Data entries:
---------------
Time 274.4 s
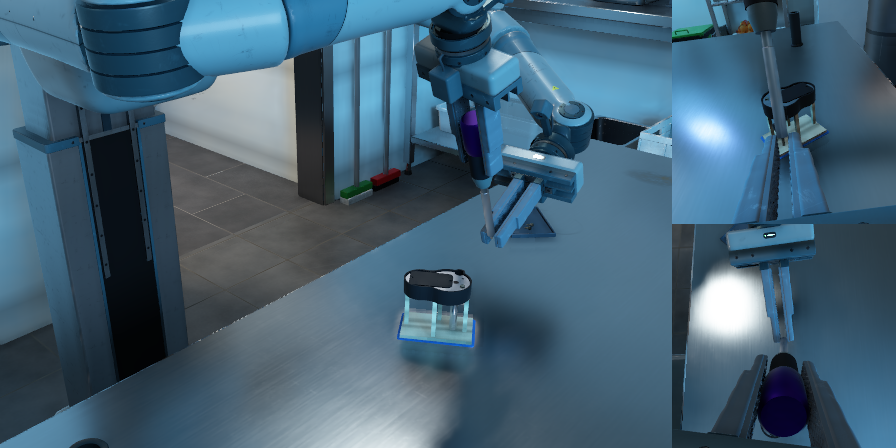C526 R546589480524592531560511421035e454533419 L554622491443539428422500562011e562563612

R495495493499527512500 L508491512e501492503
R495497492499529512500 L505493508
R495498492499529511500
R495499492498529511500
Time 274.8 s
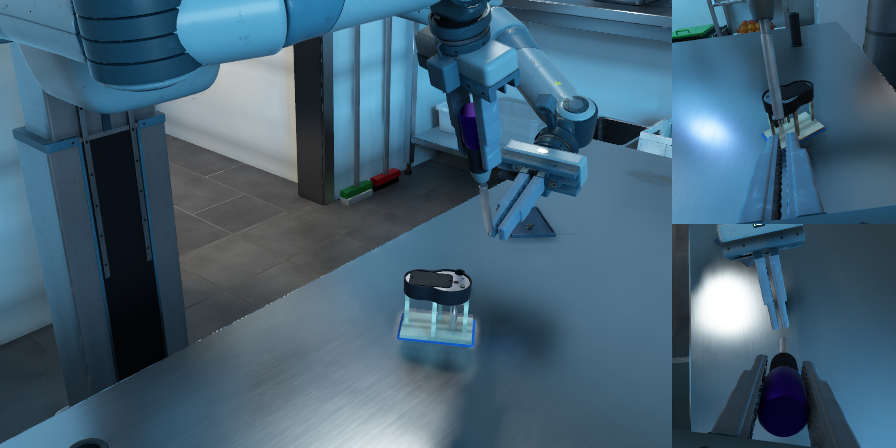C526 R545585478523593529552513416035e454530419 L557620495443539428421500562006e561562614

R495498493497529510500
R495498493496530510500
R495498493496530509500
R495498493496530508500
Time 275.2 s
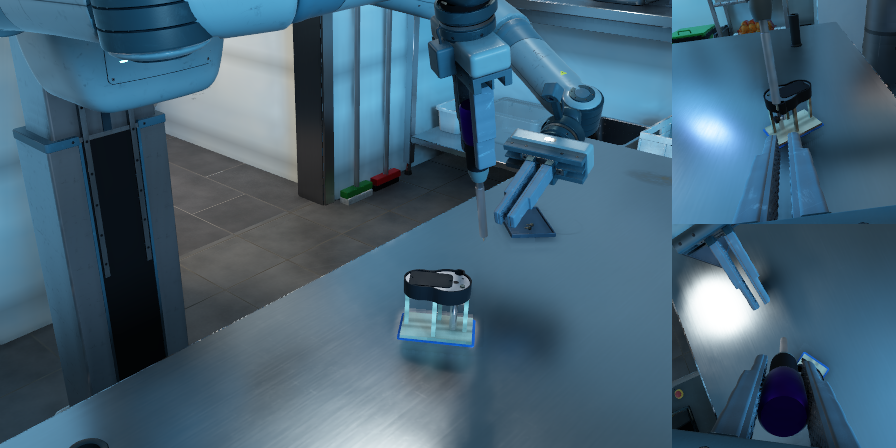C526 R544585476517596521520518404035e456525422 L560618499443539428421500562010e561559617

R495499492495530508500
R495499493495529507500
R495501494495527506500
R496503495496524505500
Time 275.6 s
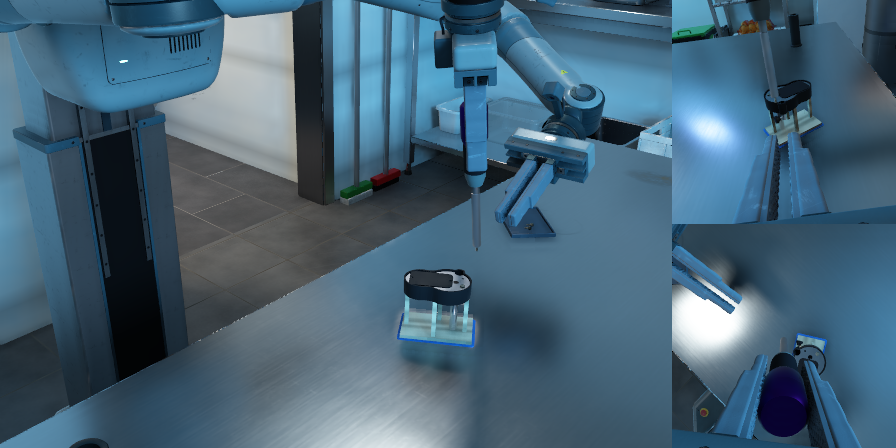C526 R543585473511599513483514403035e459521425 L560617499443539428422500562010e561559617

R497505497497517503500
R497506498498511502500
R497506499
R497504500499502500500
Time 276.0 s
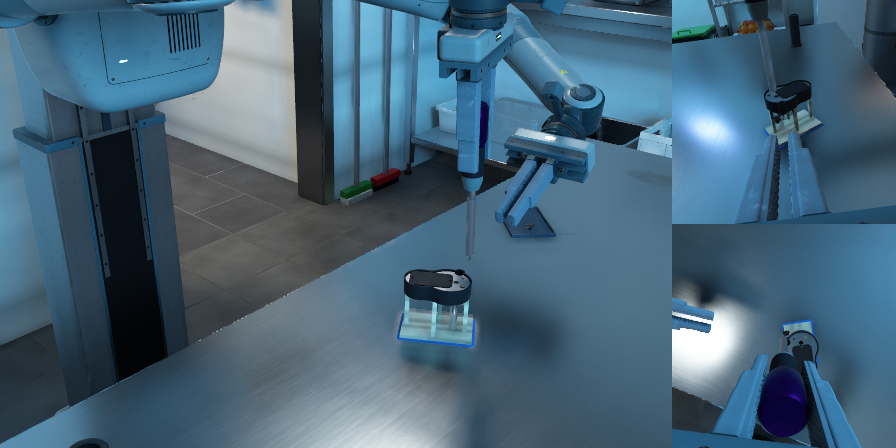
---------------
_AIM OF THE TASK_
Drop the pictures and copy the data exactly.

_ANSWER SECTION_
Time 274.4 s
C526 R546589480524592531560511421035e454533419 L554622491443539428422500562011e562563612

R495495493499527512500 L508491512e501492503
R495497492499529512500 L505493508
R495498492499529511500
R495499492498529511500
Time 274.8 s
C526 R545585478523593529552513416035e454530419 L557620495443539428421500562006e561562614

R495498493497529510500
R495498493496530510500
R495498493496530509500
R495498493496530508500
Time 275.2 s
C526 R544585476517596521520518404035e456525422 L560618499443539428421500562010e561559617

R495499492495530508500
R495499493495529507500
R495501494495527506500
R496503495496524505500
Time 275.6 s
C526 R543585473511599513483514403035e459521425 L560617499443539428422500562010e561559617

R497505497497517503500
R497506498498511502500
R497506499
R497504500499502500500
Time 276.0 s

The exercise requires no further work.